Neuron Resting Potential Study Notes

Neuron Resting Potential Study Notes

Lesson Overview

  • Topic: Neuron and Resting Potential

  • Chapter: 11

  • Page Reference: 366

Unmyelinated Nerve Impulse

  • Voltage Difference: Neurons establish a voltage difference between the inside and outside of the cell membrane, which is essential for nerve impulses.

  • Conduction Mechanism:

    • The movement of ions across the axon cell membrane determines the conduction of nerve impulses.

    • Electrode Measurement:

    • The cytoplasm side of the cell membrane is slightly negative.

    • The extracellular side is positive.

  • Potential Energy:

    • The charge separation across the membrane is a form of potential energy, known as:

    • Membrane Potential: Potential energy due to charge separation across the membrane.

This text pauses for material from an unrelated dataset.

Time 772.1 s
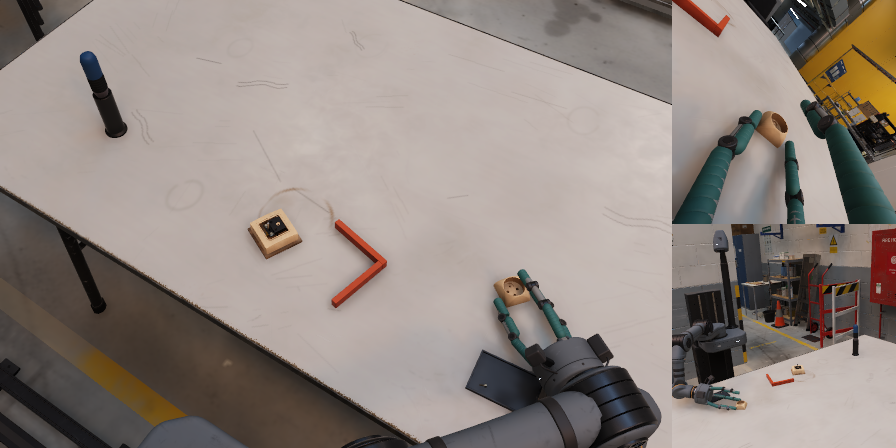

Resting Membrane Potential

  • Definition:

    • The potential difference in a resting neuron is measured at approximately -70 mV.

  • Polarization Process:

    • The generation of resting membrane potential is referred to as polarization.

  • Cellular Composition:

    • Large negatively charged proteins are present in the intracellular fluid but not in the extracellular space.

    • The cell membrane is nearly impermeable to chloride ions (Cl-) located inside the cell.

Sodium-Potassium Pump (Na-K Pump)

  • Function:

    • The Na-K pump is crucial for maintaining the charge separation across the membrane.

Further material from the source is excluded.